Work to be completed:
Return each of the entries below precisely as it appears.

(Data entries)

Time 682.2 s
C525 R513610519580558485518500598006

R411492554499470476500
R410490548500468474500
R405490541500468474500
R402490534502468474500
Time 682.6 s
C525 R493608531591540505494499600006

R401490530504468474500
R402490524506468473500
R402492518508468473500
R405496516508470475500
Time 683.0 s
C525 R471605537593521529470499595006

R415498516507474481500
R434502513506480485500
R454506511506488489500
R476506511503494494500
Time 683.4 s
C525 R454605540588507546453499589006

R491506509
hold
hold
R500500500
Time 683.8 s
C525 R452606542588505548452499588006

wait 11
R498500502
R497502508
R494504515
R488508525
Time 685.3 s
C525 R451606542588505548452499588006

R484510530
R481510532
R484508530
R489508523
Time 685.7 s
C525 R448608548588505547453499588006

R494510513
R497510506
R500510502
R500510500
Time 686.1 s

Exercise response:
Time 682.2 s
C525 R513610519580558485518500598006

R411492554499470476500
R410490548500468474500
R405490541500468474500
R402490534502468474500
Time 682.6 s
C525 R493608531591540505494499600006

R401490530504468474500
R402490524506468473500
R402492518508468473500
R405496516508470475500
Time 683.0 s
C525 R471605537593521529470499595006

R415498516507474481500
R434502513506480485500
R454506511506488489500
R476506511503494494500
Time 683.4 s
C525 R454605540588507546453499589006

R491506509
hold
hold
R500500500
Time 683.8 s
C525 R452606542588505548452499588006

wait 11
R498500502
R497502508
R494504515
R488508525
Time 685.3 s
C525 R451606542588505548452499588006

R484510530
R481510532
R484508530
R489508523
Time 685.7 s
C525 R448608548588505547453499588006

R494510513
R497510506
R500510502
R500510500
Time 686.1 s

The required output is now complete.